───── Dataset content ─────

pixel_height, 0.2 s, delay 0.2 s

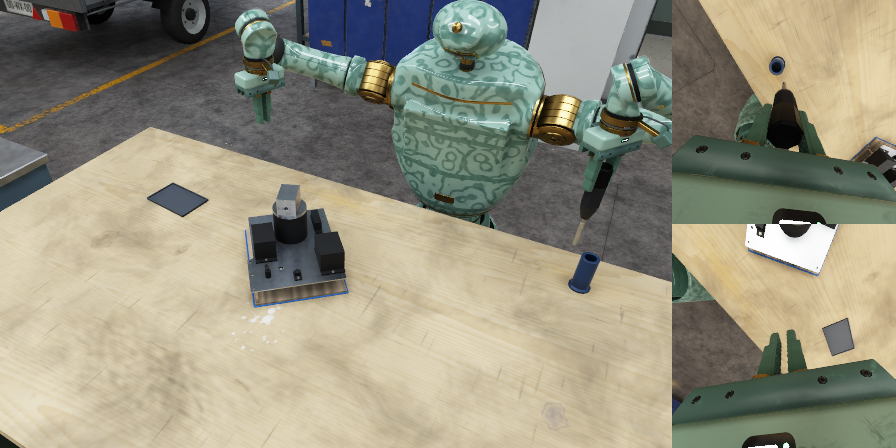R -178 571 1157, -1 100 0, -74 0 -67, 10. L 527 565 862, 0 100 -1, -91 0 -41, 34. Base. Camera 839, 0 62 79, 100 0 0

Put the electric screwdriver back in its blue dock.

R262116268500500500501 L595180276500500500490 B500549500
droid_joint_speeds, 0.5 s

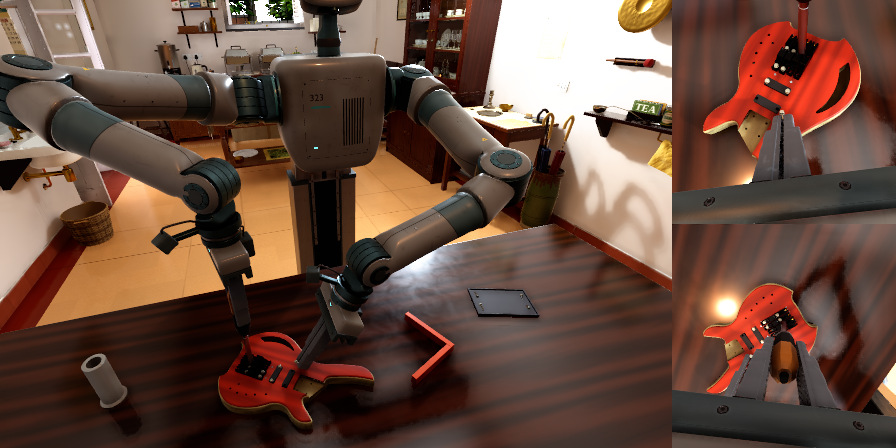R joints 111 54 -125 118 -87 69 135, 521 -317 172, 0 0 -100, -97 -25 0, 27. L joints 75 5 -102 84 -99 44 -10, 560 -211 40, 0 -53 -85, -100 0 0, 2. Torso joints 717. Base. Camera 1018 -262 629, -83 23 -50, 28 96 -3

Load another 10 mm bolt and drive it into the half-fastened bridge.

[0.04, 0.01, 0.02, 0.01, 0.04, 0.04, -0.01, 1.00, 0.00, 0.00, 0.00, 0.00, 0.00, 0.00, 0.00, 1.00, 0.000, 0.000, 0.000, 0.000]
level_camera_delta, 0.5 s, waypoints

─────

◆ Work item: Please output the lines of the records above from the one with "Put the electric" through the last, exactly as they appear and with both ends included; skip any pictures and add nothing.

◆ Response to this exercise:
Put the electric screwdriver back in its blue dock.

R262116268500500500501 L595180276500500500490 B500549500
droid_joint_speeds, 0.5 s

R joints 111 54 -125 118 -87 69 135, 521 -317 172, 0 0 -100, -97 -25 0, 27. L joints 75 5 -102 84 -99 44 -10, 560 -211 40, 0 -53 -85, -100 0 0, 2. Torso joints 717. Base. Camera 1018 -262 629, -83 23 -50, 28 96 -3

Load another 10 mm bolt and drive it into the half-fastened bridge.

[0.04, 0.01, 0.02, 0.01, 0.04, 0.04, -0.01, 1.00, 0.00, 0.00, 0.00, 0.00, 0.00, 0.00, 0.00, 1.00, 0.000, 0.000, 0.000, 0.000]
level_camera_delta, 0.5 s, waypoints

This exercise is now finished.